LangSmith's two value propositions required separate replacements: per-span operational metrics (retrieve/rerank/generate latency, token counts, cost per query) become enriched structured log fields + CloudWatch metric filters; quality monitoring on real traffic becomes an online LLM-as-judge evaluator running asynchronously on 10% of production queries — detecting query distribution shift and regulation data staleness that the fixed offline golden dataset cannot surface.

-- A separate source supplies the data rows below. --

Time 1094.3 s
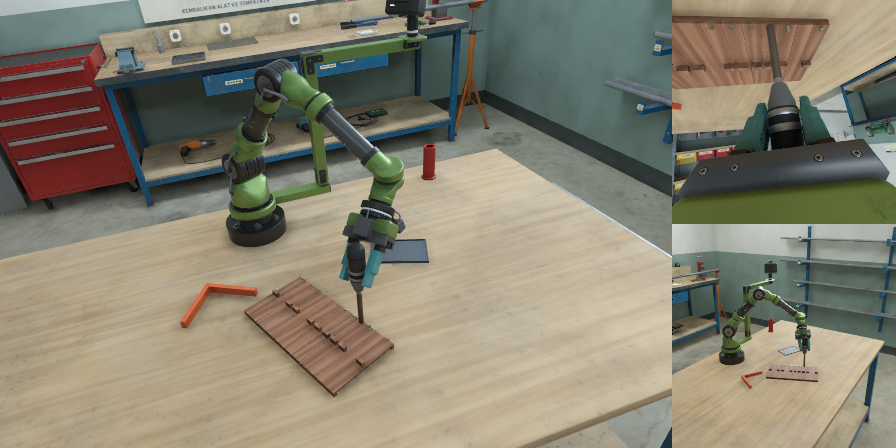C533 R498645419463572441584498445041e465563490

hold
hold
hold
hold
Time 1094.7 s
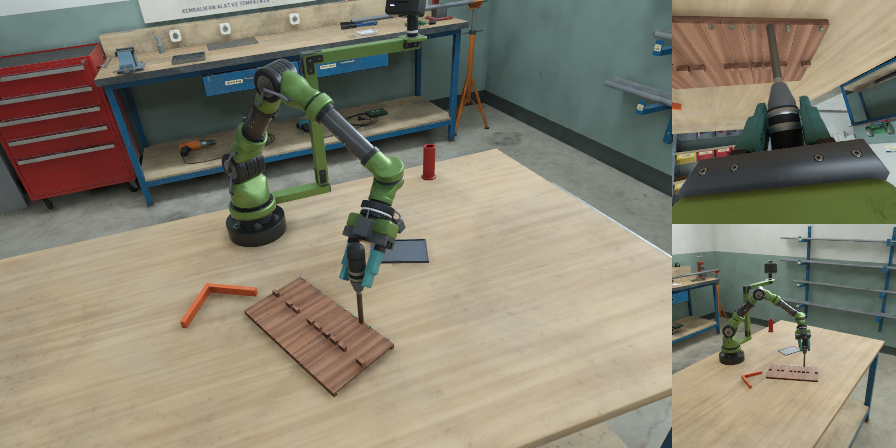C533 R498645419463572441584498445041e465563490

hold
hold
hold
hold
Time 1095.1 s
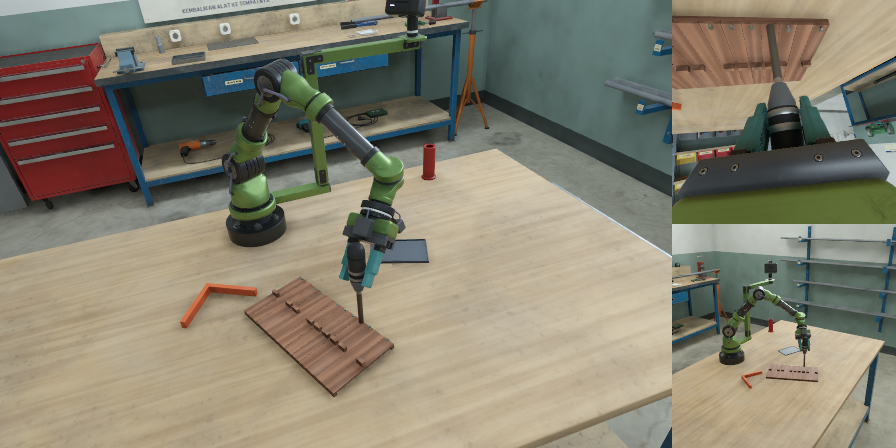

Trade-off: LangSmith's waterfall trace UI (full call tree with inputs and outputs at each node) is not replicable in CloudWatch without a structured trace viewer. Mitigated by per-span timing fields in every log line, queryable via Log Insights to reconstruct the latency breakdown per request.
ADR-001
Vector Store: pgvector over managed vector databases
Accepted

pgvector on Amazon RDS PostgreSQL over Pinecone, Weaviate, and Qdrant for three reasons: hybrid retrieval in one store (pg_trgm lives in the same DB as the vectors, enabling semantic + keyword RRF without a separate BM25 service); no vendor lock-in (standard PostgreSQL — switching cloud providers requires no application code changes); cost ($0 marginal cost beyond the existing RDS instance vs. managed vector DB minimum-tier pricing at PoC scale).

Upgrade path: If corpus exceeds ~10M chunks or query concurrency demands sub-10ms p99 latency, add HNSW indexing to ingestion/indexer.py:_ensure_pgvector_schema without changing the retrieval interface, or evaluate Cohere Embed v3 (on Bedrock) as a drop-in embedding upgrade — measure via RAGAS comparison before merging.